A nice turn of phrase: clever people doing stupid things - it could be the title of a self-help book for information security professionals. Hartman believes that all the technology needed already exists, but that the real problem is a failure of application.

"This is the issue," Hartman muses. "Are staff trustworthy? In most organisations there's very little in place to prevent an employee from accessing almost any corporate data. You have to have the [technological] approaches in place to be able to control that information wherever it exists."

So when the next major data breach occurs, and we all know it will, should the UK and the European Union start thinking about punitive legislation?

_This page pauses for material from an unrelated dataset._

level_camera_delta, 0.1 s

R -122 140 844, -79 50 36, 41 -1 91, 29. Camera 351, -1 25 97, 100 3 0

Unsurprisingly, those charged with looking after data are less keen on potential career-ending moves. Meanwhile, some sections of the press couldn't care less about technology or CISOs being publicly caned - it's about ethics. And public protection.

"Absolutely, it's ethical, but balancing ethical requirements with business drivers is tricky," admits Hartman. "We have to be careful, but that's part of the challenge. When you regulate technologies, sometimes strange things happen that don't make technical sense." He uses encryption as an example, where it's possible to obey the letter of the law without necessarily protecting the keys.

We move on from the ethics of business and onto something rather different - the alleged practice of cyber warfare by governments against governments, the recent spat between Estonia and Russia being a good example. Given his NSA background, I'm assuming Hartman has some good things to say on the subject, but he prefers to talk about the practicalities rather than the politics - although he admits it's a threat.

"The real issue is that you are vulnerable, and national infrastructure is not just about the military. It's about telecommunications and power," he says. "Those are typically far easier targets than the military command-and-probe system, and have a huge impact on a national economy. The US has just launched a new cyber command within the air force, which is all about viewing cyberspace as a new front."

He's more expansive on the commercial war. Fighting the criminal gangs that hide within the borders of Russia and China, will result in an unavoidable (and probably unwinnable) arms race between attackers and defenders. However he is optimistic that the forces of globalisation will eventually force those countries governments to take action. "EMC has several international software development centres, including in St. Petersburg and Shanghai. These are great places to go for security expertise.

"It's in a nation's best interest to cooperate than to try to territorially dominate. I think that's far more likely to succeed," he says of the criminals.

The growing presence of such criminals means that, for all the right reasons, information security is not a bad business to be in right now - something not lost on bigger players in the IT pool. The past two years have seen a frenetic round of M&A activity - which was bruising for some. Hartman is well placed to comment on the RSA/EMC experience having worked in both camps.

"It's not easy to have a successful integration, to take two companies and create something where the sum is more than the parts separately," he says, seemingly unaware of the understatement. "I feel like we've done very well with RSA. It's very positive. It's viewed internally as being a great success. The challenge for other businesses is not to get too far ahead of themselves in terms of acquisition, to allow time for integration," is his advice.

As for Hartman himself, he has moved around a lot in his career. but insists that this, now, is a work in progress.

"This is the beginning of quite a long journey in terms of continuing to integrate and drive the security management forward, it's been so much fun, but we've got a long, long way to go."